This means no part of any commit can ever be changed. If you take some existing commit out and modify it in some way, then stuff the new commit back into Git, you get a new (and unique) number for that new commit. The existing commit is still there. You haven't changed it, you have just added a new commit.
Each commit is made up of two parts: a snapshot of all the files that Git knows about, at the time you (or whoever) make the commit, and some metadata such as your name and email address and some date-and-time-stamps.
Because each commit is a full snapshot, Git saves space by keeping the files in the commit in a special, read-only, compressed, Git-ified format in which duplicate files are shared. That is, if some new commit you make has a thousand files, but 999 of them are the same as the files in some previous commit(s), that new commit really only has one new file. It re-uses the other 999. This is quite safe since no part of any existing commit can ever be changed.

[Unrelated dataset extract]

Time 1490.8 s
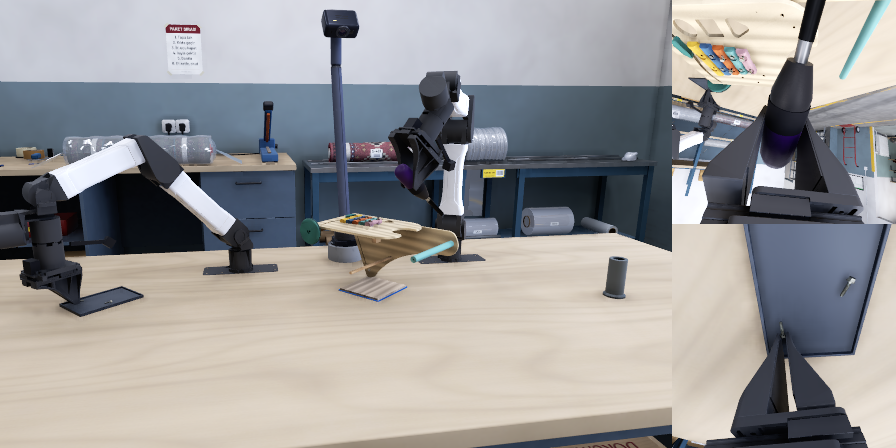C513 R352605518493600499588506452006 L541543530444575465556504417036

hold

Git includes, in the metadata part, the commit number of the previous commit.
1To this end, Git includes the date-and-time-stamps, so that even if you commit the same stuff twice, the two commits are different. Two commits can only be identical if you commit the same stuff at the same time, in which case, did you really commit it twice, or was that just deja vu?
2The pigeonhole principle tells us that this must eventually fail. Git's trick here is to hope that it doesn't fail until the universe ends first. SHA-1 doesn't quite cut it any more, and Git is moving to SHA-256 instead.

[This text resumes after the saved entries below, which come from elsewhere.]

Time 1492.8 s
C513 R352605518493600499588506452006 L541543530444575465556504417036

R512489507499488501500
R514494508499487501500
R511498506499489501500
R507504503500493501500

Commits are chained, and branch names find the ends
Now, whenever we have the commit number—the hash ID—of a commit or other internal Git object,3, Git can look up that object in its big database. So we say this hash ID, or anything holding this hash ID, points to the commit (or other object). Since each commit holds the hash ID of its earlier predecessor commit, that means each commit points back to an earlier commit. Git calls this earlier commit the parent of the later (child) commit. We can draw this:
... <-F <-G <-H
Here H
stands in for the hash ID of the last commit. Once we actually have commit H
, we can have Git look up the hash ID of earlier commit G
, which lets Git find G
. This provides the hash ID of earlier commit F
, and so on.
What we need, then, is the hash ID of the last commit in the chain. We just need to save that somewhere. We could jot it down on a note, or on the office whiteboard. We could memorize it. Or—hey, we have a computer! Computers are good at remembering stuff. Let's have the computer remember the hash ID of the last commit in the chain.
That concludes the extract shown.